Das Schloß

Franz Kafka

Seiten: 342
Verlag: Aufbau-Verlag
Erscheinungsjahr: 2003
ISBN-Nummer: 978-3-7466-1616-2

Ein Buch wie ein Alptraum. Selten hatte ich beim Lesen so die Seitenzahlen im Blick, stets in dem Bestreben, das Buch möge sich doch bitte dem Ende neigen, der Leser erlöst sein.

 

Es macht keinerlei Spaß oder Freude, „Das Schloß“ zu lesen. Seitenlange Monologe, der vollkommene, menschgewordene Irrsinn, das Unverständnis der Hauptperson – all das quält. Und doch: man will weiterlesen, wissen, ob sich das Rätsel des Schlosses auflöst, ob der Protagonist K. nicht doch erlöst wird, gar dem finsteren Ort entfliehen kann.

K. ist Landvermesser und kommt als solcher in einen Ort, um dort im Auftrag des Schlosses tätig zu werden. Doch es gibt keine Arbeit für ihn. Alle im Dorf kennen ihn und wissen, wer er ist, aber niemand kann ihm behilflich sein. Nur im Schloß – oder bei dessen Gesandten – ist Aufklärung zu erwarten. Doch mit jemandem von dort zu sprechen ist ein Ding der Unmöglichkeit.

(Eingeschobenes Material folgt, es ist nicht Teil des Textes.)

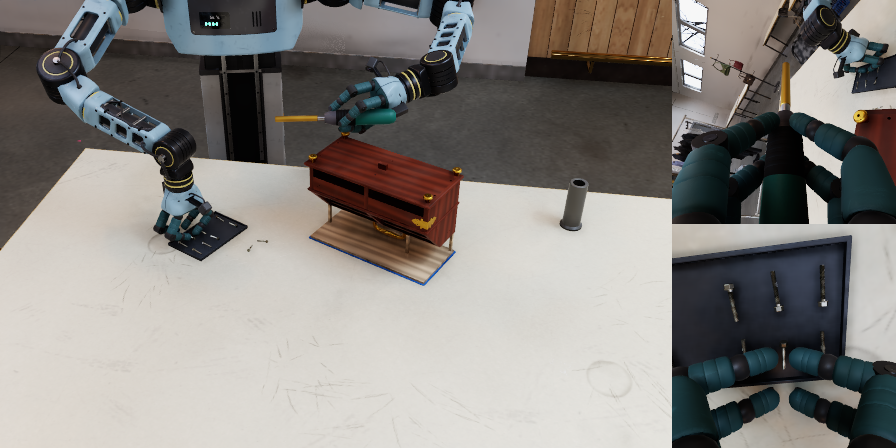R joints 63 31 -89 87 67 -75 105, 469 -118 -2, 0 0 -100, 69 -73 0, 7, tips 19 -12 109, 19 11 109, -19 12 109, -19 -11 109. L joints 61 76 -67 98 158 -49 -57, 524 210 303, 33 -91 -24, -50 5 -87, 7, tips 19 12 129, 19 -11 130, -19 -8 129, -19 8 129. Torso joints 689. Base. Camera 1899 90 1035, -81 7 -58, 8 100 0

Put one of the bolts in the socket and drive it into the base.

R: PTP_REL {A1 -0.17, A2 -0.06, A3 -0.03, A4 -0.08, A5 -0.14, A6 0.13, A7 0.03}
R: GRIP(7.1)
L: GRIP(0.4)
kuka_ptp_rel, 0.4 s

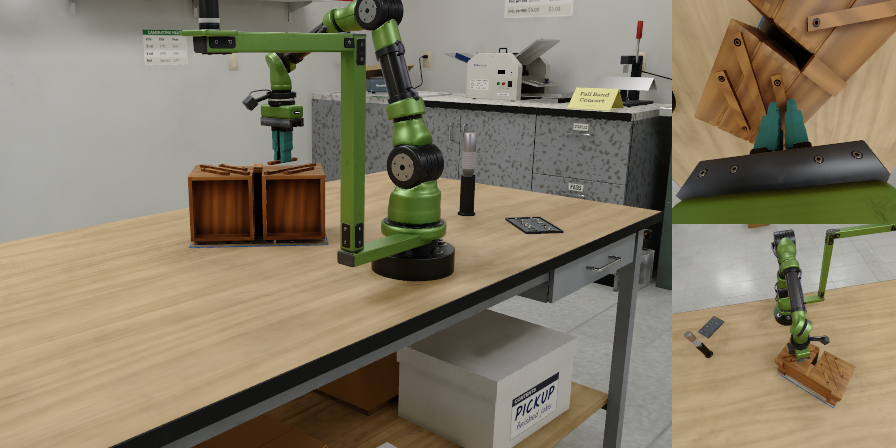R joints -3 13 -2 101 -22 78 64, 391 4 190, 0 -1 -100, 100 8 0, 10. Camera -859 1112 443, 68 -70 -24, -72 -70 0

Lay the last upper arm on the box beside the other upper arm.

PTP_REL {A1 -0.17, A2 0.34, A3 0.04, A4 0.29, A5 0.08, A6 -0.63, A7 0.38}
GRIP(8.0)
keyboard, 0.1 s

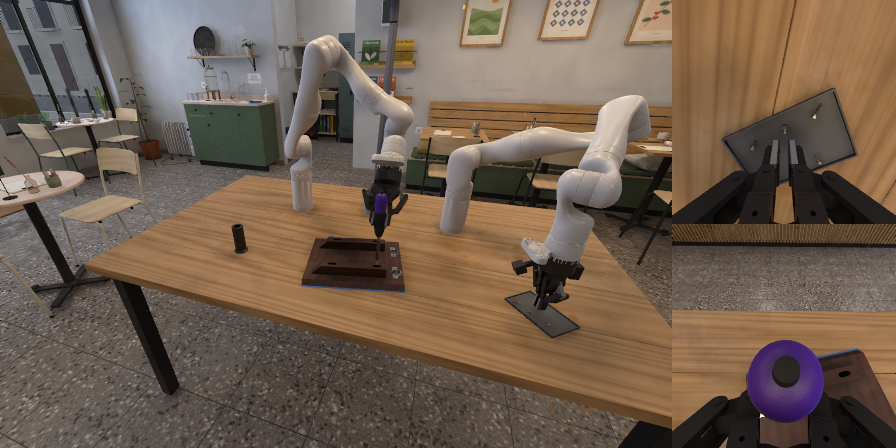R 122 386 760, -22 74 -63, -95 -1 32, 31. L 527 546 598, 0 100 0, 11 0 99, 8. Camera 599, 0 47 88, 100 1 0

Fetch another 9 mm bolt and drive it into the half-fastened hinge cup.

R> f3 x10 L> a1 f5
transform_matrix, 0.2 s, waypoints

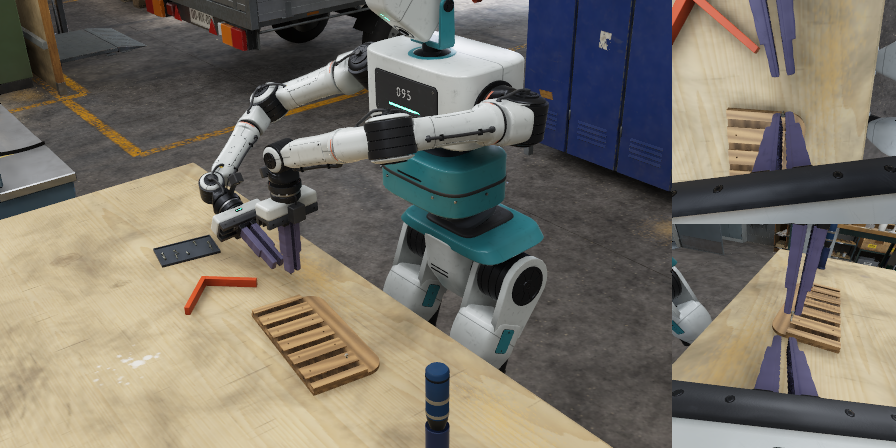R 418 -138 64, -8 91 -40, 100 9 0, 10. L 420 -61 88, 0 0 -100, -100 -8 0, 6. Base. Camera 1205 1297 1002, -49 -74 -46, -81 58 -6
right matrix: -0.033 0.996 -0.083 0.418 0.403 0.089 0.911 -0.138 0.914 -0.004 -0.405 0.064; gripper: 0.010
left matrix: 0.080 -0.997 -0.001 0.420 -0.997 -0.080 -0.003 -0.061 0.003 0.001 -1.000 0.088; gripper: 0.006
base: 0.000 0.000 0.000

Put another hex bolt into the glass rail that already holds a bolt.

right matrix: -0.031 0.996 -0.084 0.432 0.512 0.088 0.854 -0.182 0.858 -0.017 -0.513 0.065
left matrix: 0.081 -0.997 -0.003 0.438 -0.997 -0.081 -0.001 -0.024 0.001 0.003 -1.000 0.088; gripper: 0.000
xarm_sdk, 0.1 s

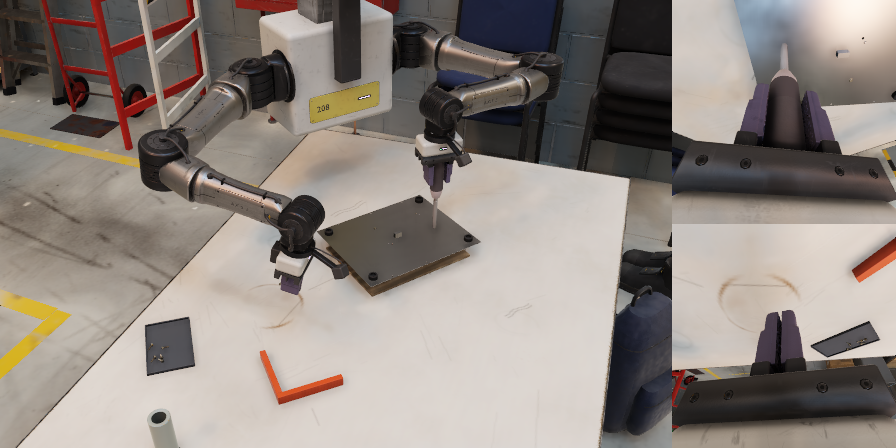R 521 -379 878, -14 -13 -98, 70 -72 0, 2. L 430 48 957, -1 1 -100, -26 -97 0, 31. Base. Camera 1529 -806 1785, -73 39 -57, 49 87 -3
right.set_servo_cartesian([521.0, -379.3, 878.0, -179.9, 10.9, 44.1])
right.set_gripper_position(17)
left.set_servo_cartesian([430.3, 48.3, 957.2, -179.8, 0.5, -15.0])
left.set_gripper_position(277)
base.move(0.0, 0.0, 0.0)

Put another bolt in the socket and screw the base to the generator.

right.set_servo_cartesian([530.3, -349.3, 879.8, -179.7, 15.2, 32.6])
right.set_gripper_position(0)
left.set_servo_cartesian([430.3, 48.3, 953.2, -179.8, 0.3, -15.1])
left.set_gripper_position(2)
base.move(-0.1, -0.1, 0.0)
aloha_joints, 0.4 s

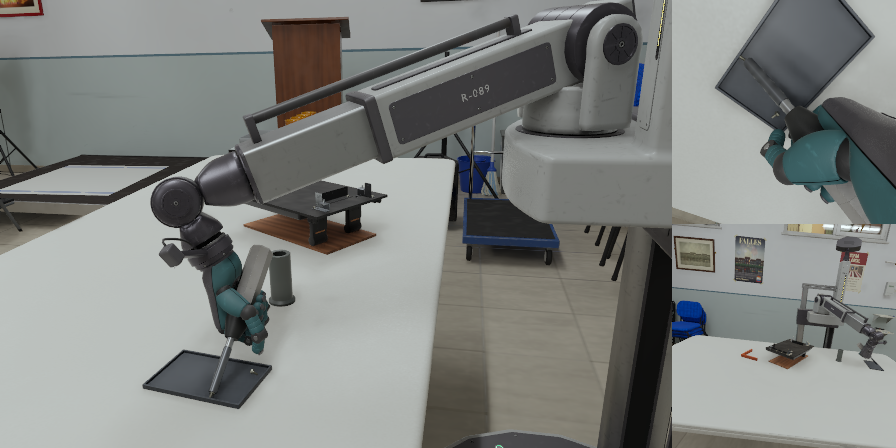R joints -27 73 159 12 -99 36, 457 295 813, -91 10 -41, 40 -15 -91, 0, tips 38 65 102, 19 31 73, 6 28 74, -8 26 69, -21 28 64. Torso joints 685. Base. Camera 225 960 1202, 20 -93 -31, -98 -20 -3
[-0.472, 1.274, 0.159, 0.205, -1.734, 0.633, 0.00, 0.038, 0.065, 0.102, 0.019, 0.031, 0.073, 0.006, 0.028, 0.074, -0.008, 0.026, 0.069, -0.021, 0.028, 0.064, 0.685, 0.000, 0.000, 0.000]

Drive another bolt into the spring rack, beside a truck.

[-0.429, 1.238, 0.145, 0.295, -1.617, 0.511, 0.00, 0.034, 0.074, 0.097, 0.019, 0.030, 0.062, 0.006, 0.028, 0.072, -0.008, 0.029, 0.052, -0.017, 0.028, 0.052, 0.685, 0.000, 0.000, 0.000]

„Das Schloß, dessen Umrisse sich schon aufzulösen begannen, lag still wie immer, niemals noch hatte K. dort das geringste Zeichen von Leben gesehen, vielleicht war es gar nicht möglich, aus dieser Ferne etwas zu erkennen, und doch verlangten es die Augen und wollten die Stille nicht dulden. (…) Je länger er hinsah, desto weniger erkannte er, desto tiefer sank alles in Dämmerung.“

Auf der Suche nach Aufklärung darüber, weshalb er berufen wurde und wie er nun werde arbeiten können, erfährt K. – und der Leser – durchaus einiges über die Begebenheiten und Strukturen des Schlosses und des Dorfs und seiner Bewohner. Das Schloss selbst bleibt unerreicht, es steht für den Staatsapparat. Die Dorfbewohner leben in vorauseilendem Gehorsam, geißeln sich selbst, ohne jemals verurteilt worden zu sein – das perfekte System der Selbstkontrolle. Alles, was sich zwischen Schloß und Dorfbewohnern abspielt, ist symbolhaft für die Bürokratie; die vom Schloss Gesandten sind die Behörden und Ämter, die unerreichbaren, weil vermeintlich Dauerbeschäftigten.

“´Nun bitte ich aber Sie, Herr Sekretär, mir zu sagen, ob die Meinung der Frau Wirtin richtig ist, dass nämlich das Protokoll, daß Sie mit mir aufnehmen wollen, in seinen Folgen dazu führen könnte, daß ich vor Klamm erscheinen darf. Ist dies der Fall, bin ich sofort bereit, alle Fragen zu beantworten. In dieser Hinsicht bin ich überhaupt zu allem bereit.`- ´Nein`, sagte Momus, ´solche Zusammenhänge bestehen nicht. Es handelt sich nur darum, für die Klammsche Dorftegistratur eine genaue Beschreibung des heutigen Nachmittags zu erhalten. Die Beschreibung ist schon fertig, nur zwei, drei Lücken sollen Sie noch ausfüllen, der Ordnung halber; ein anderer Zweck besteht nicht und kann auch nicht erreicht werden`.“

“Wohin Sie auch kommen, bleiben Sie sich dessen bewußt, daß Sie hier der Unwissendste sind, und seien Sie vorsichtig“, wird K. eingangs gewarnt. Er bleibt unwissend. Und ist vielleicht der einzig Sehende.

Als K. letztendlich vorgelassen wird, des nächstens, findet er Schlafstätten vor, kleine Kammern, deren Zwischenwände nicht bis an die Decke reichen – wie in einer Behördenstube. Eine perfekte Parabel.

Die (unvollendete) Geschichte spielt sich im kurzen Zeitraum von einer Woche ab. Im Nachwort erfährt der Leser, laut Kafka habe K. in dem Dorf sterben sollen, an Entkräftung. Beinahe ist man froh, dass Kafka das Buch nicht zu Ende geschrieben hat, kann sich doch der Leser so ein versöhnliches Ende denken. Ein, wie gesagt, quälendes Buch – aber ein lesenswertes.